No. Eventually, a water filter will need replacing, especially if you’re using an activated carbon filter, which tends to have a limited lifespan compared to other filters.
But cleaning your filter per the manufacturer-recommended schedule will extend its life because this practice helps maintain component quality and reliability.
If you clean your water filter regularly, you will save money through fewer replacements.
2. How often Should I Clean my Water Filter?
As often as the manufacturer recommends. Different filters have varying cleaning cycles. The most common cleaning schedule is bi-annually.
Cleaning frequency may also depend on the volume of water passing through it, and other factors such as filter type or filtration stages.
If the water coming in your supply is hard or full of sediment, then a more regular cleaning schedule of say, one month, is recommended.
3. How do I Know When My Water Filter Needs to be Changed?
When the filter life cycle has been exhausted, then it’s time to change it. But changing your water filter may depend on a couple of other factors.

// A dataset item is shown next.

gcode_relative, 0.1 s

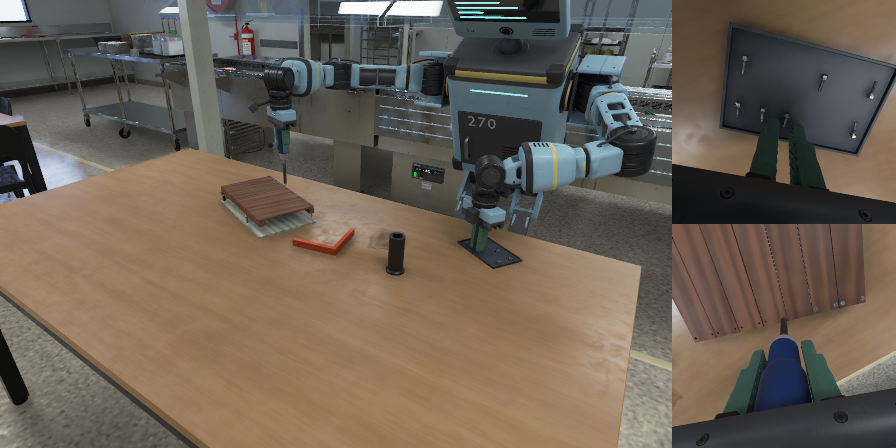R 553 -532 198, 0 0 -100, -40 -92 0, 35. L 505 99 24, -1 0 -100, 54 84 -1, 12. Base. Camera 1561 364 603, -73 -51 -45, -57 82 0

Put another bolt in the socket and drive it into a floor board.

Besides the life cycle, you also need to account for the overall water condition and usage. If your water is constantly hard, and/or if your water usage is higher than that of the average household, then filter replacement may be more frequent.
For an activated carbon filter, you’ll know its time to replace the component if it becomes clogged or ceases to attract contaminants and particles.
Cleaning your home water filter is a good maintenance practice that ensures the component is performing optimally while prolonging its life.
Although you’ll ultimately need to replace your water filter, cleaning it ensures the component cleans your water and rids it of contaminants such as pathogens and toxic metals
Ensure you adhere to the prescribed maintenance schedule and practices to get the best filter cleaning outcomes.